When the step is taken of redirecting anger outward, it can create a rude person, unless a number of strategies are used to vent the anger without becoming an ogre. When angered or upset, I give myself a time out. I also try to refrain from speaking except perhaps to communicate that I am going in another room. During the time out, I allow myself to calm down and get over the anger. Then my thoughts become clearer and less polarized. At this point, I try to stop blaming anyone for being the cause of my anger. Other people do not create your anger—you do it to yourself. Blaming another person for your emotions is dysfunctional. 

When I tried to quit Zyprexa and replace it with another medication, a few years back, it nearly made my wife move out. My behavior was rude and disagreeable, and I lost the insight that would have told me how I was acting and how others were reacting. Despite the side effects of Zyprexa which include metabolic syndrome, (a serious health risk), I am stuck taking that medication; for now the usefulness of it is irreplaceable for me. I try to compensate by watching what I eat. Unfortunately, most atypical antipsychotic medications have the same deleterious side effect. One hopes that the drug companies will come out with something better. 

I get stressed out sometimes by situations that would not affect most people. I have learned to simply let my wife do many things on her own, and leave me out of them. She doesn’t always like this. Yet the alternative is to put me in situations I wasn’t built for. Grocery shopping is one of my problem areas. I experienced a very traumatic event when I worked at a grocery store at age nineteen. That might be the reason why I can’t tolerate grocery stores, or there is some other factor that I am unaware of. We get some of our food at a drugstore rather than at a supermarket, and this is a help. 

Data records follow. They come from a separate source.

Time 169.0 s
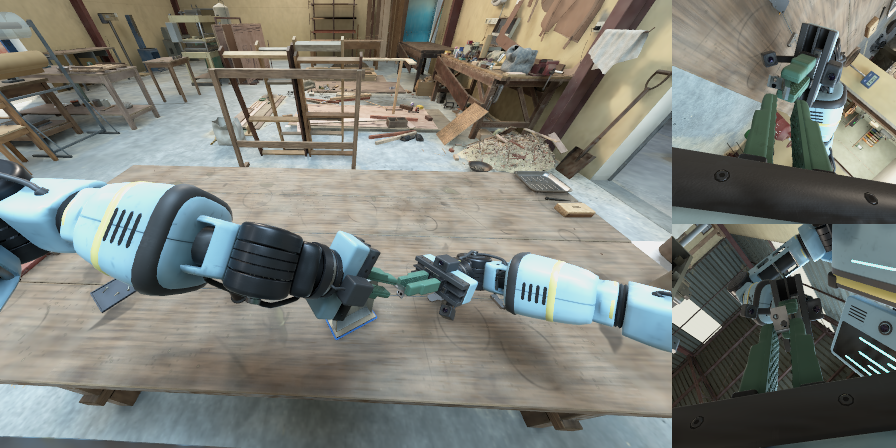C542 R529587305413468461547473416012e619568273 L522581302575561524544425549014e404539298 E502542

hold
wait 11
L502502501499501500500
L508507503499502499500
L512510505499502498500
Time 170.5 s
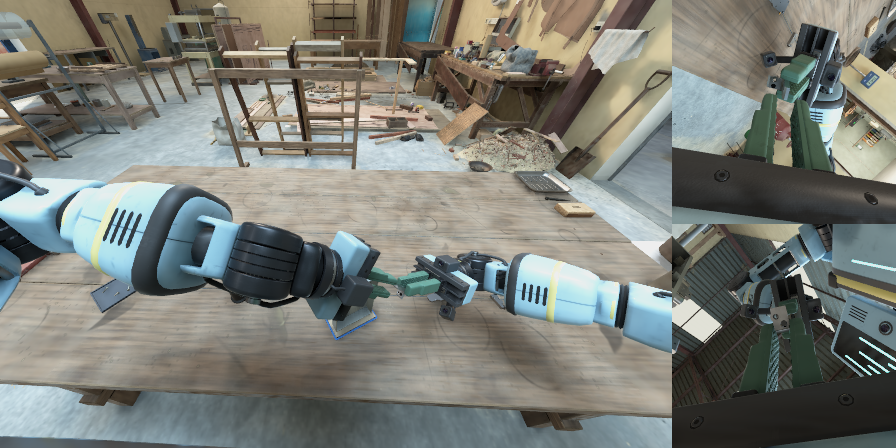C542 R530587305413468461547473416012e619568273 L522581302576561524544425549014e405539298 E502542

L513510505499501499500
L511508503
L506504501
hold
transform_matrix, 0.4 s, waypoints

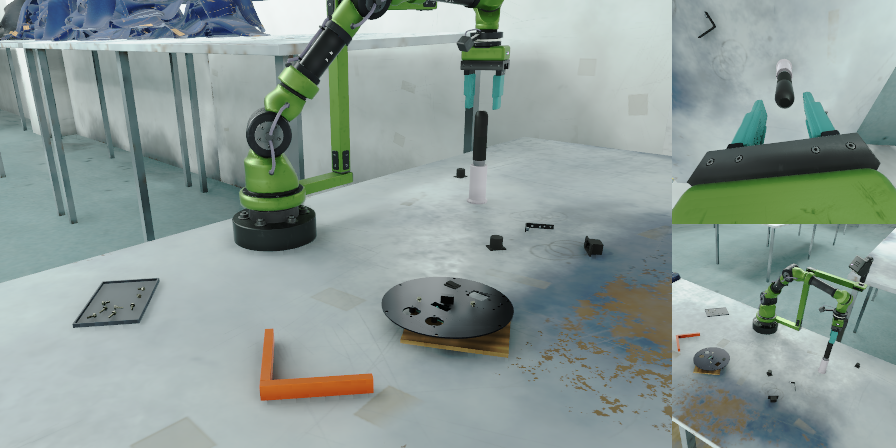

If a person at all times acts nice and sweet, it does not necessarily indicate that anger isn’t present. That person might be trying to live up to a religious or philosophical ethic that values non aggression. Or, that person could have been severely punished for acting angry, and is terrified to express such an emotion. It is not a reasonable guideline to expect oneself or another person never to be angry. It is an emotion given to us by evolution for the purpose of self-protection. Fear is another emotion that helped our ancestors survive and bring us into existence. These emotions are deeply ingrained. I would be suspicious of anyone who claims they are without these emotions. 

It takes work to know if a person’s anger is due to issues or if it is due to the presence of a chemical imbalance. If someone’s anger seems excessive and not in proportion to the issue that it is about, it might indicate that medication, if not present, should be used. If the person is already on medication, and the anger seems excessive, the medication may need to be bumped up a bit. Yet, the mere presence of anger need not be attributed to there being something “wrong” with a person; it is a normal human emotion. 

The goal, then, is to direct the fear and anger toward positive acts that benefit us all. One doesn’t need to bully others in the name of expressing feelings. With practice, bottled up feelings can be vented without needing to victimize anyone in the process. And if someone’s anger seems out of proportion and out of control, it could be a medical issue.